Institute of Chest Surgery, Chest Onco-Surgery
& Lung Transplantation
Medanta, Sector 38, Gurugram
Lung Cancer Specialist
Thymectomy is a procedure which involves the surgical removal of the thymus Gland. It is required in patients with:
• Myasthenia Gravis
• Thymoma with or without Myasthenia Gravis
Thymectomy can be done in three main ways
Open surgery requires cutting the breast bone in half (Sternotomy) and remove the thymus gland which lies between our breastbone and heart. It is the conventional method of surgery and may be required even today in cases where there is large thymic tumour or a Thymoma or a Thymic Carcinoma which has invaded into adjacent structures.
This involves the removal of the thymus gland along with thymoma using three to four small incisions (5-12mm) in size. Through this small incisons the surgeons inserts a specialised telescope to which a camera is attached. This displays the inside of the chest cavity on a display monitor the surgeon then insert two additional long specialised instruments and removes the thymus gland completely without having to cut open the breastbone. In some patients with excessive pericardial fat the procedure may require access from both sides of chest.
Robotic surgery is the latest tool in the armamentarium of surgeons for performing thymectomy. During robotic thymectomy, the surgeon sits at the console and operates using miniaturised robotic instruments which have an endo wrist and therefore become highly flexible and allows the surgeon to very precisely and delicately remove the entire thymus gland along with all the surrounding fat using just 3-4 small incisions on one side of the chest. The robotic system offers a state of art stereoscopic high definition 3D view of the inside of the chest which greatly improves the depth perception of the surgeon and thereby making surgery lot easier, safe and complete. A radical thymectomy involves removal of the entire thymus gland which extends from the thymic horns in the neck to diaphragm below and the improved vison and dexterity allows for an outstanding clearance of all the target tissue.

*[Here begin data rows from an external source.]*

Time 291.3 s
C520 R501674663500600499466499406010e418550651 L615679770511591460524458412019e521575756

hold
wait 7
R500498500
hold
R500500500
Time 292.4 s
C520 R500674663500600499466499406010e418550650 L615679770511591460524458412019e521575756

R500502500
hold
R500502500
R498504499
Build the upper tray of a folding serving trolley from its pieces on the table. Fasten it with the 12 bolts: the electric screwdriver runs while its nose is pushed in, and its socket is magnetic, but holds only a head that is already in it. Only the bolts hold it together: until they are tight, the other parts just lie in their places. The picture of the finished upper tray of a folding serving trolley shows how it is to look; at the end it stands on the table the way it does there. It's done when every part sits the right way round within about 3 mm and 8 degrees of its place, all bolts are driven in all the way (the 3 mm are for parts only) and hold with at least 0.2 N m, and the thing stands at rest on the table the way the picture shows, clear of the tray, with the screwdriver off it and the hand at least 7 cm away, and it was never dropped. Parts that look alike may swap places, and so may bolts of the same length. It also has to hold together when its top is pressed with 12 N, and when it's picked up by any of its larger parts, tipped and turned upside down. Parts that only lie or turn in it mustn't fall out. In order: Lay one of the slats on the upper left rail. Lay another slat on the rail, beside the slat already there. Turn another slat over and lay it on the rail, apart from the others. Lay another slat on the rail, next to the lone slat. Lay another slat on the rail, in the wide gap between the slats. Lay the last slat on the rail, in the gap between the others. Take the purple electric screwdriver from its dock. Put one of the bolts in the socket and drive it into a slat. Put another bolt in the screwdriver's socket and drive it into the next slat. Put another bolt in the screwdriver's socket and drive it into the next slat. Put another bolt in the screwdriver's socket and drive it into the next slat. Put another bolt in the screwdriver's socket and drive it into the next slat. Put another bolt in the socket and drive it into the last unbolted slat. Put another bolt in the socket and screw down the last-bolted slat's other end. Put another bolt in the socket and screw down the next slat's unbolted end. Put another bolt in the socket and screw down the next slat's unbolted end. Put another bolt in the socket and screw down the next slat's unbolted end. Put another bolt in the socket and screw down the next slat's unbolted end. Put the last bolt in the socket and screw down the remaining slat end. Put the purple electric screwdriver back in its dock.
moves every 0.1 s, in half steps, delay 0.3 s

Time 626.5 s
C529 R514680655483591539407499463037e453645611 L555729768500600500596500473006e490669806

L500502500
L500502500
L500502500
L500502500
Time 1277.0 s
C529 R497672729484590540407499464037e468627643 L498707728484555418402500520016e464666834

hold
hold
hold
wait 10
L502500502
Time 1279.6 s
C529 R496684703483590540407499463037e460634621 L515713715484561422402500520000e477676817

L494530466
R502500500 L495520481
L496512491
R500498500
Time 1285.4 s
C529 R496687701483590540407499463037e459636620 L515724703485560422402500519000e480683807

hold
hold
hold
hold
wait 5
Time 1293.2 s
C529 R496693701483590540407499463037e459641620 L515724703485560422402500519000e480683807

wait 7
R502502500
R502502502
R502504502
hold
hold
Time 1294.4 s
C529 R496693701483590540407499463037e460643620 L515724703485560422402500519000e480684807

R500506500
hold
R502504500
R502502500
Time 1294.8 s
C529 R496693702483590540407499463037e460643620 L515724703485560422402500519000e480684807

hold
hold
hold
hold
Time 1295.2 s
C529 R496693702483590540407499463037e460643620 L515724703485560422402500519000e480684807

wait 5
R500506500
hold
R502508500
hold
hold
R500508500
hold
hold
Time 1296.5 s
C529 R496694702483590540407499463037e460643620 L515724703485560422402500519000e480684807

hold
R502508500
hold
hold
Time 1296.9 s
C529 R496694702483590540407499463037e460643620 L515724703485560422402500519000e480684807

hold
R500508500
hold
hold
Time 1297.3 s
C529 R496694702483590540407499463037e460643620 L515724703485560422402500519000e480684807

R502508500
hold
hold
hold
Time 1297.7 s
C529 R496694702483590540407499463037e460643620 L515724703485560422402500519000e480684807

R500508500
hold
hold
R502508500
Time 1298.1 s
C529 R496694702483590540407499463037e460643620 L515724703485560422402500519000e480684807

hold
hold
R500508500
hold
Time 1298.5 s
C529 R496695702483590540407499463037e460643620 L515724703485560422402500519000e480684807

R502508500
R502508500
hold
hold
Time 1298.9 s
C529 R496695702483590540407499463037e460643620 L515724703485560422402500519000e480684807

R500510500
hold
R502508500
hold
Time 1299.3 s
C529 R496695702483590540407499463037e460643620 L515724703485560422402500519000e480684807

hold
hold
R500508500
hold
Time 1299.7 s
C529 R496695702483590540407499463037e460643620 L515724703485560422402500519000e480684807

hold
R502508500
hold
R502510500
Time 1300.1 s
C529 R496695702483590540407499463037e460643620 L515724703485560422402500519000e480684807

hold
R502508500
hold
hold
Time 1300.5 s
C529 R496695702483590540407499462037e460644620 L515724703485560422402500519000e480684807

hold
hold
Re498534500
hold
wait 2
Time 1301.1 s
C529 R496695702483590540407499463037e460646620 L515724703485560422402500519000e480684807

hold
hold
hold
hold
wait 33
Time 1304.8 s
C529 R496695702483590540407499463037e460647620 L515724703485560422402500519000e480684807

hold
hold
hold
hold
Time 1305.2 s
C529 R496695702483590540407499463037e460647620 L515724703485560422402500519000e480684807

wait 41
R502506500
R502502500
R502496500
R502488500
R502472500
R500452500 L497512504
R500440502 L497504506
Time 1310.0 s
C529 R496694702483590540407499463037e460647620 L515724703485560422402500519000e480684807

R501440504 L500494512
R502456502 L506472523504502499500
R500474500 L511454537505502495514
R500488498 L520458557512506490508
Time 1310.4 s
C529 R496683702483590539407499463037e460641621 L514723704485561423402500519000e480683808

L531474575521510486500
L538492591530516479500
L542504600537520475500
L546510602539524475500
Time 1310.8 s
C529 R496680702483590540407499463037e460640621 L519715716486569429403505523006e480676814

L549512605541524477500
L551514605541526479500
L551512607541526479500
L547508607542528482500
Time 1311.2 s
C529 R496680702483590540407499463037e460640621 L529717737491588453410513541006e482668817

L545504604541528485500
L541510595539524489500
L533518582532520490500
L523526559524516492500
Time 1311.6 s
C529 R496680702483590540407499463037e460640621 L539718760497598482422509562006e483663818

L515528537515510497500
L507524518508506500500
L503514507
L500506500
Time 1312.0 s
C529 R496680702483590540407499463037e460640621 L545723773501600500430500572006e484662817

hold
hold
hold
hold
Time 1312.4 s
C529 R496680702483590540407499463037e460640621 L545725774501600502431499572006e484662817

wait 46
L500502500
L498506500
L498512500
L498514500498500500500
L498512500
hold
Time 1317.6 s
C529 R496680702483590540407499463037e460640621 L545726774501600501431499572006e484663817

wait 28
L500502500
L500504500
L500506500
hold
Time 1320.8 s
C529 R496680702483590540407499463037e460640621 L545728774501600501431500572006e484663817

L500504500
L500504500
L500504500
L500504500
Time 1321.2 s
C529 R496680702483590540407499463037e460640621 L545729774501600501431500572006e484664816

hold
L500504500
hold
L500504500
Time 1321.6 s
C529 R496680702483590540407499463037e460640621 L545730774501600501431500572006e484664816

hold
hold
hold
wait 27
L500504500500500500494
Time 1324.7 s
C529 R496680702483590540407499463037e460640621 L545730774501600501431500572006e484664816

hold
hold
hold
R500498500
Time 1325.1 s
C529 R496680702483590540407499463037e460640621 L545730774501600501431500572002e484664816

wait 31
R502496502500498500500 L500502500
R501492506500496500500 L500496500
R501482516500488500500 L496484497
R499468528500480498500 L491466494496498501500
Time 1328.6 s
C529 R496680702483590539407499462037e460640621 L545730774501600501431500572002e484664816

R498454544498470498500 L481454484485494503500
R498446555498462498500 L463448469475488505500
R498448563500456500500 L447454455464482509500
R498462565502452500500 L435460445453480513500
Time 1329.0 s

However not all thymomas are fit for robotic surgery. It depends on the tumour size, its invasiveness and experience of the surgeon. Dr. Belal Bin Asaf, having performed over 150 robotic thymectomy by and has one of the country's largest experience in performing robotic thymectomy. He is also the pioneer of a new approach to robotic thymectomy via sub-xiphoid route and is the first surgeon in the country to have performed this surgery successfully.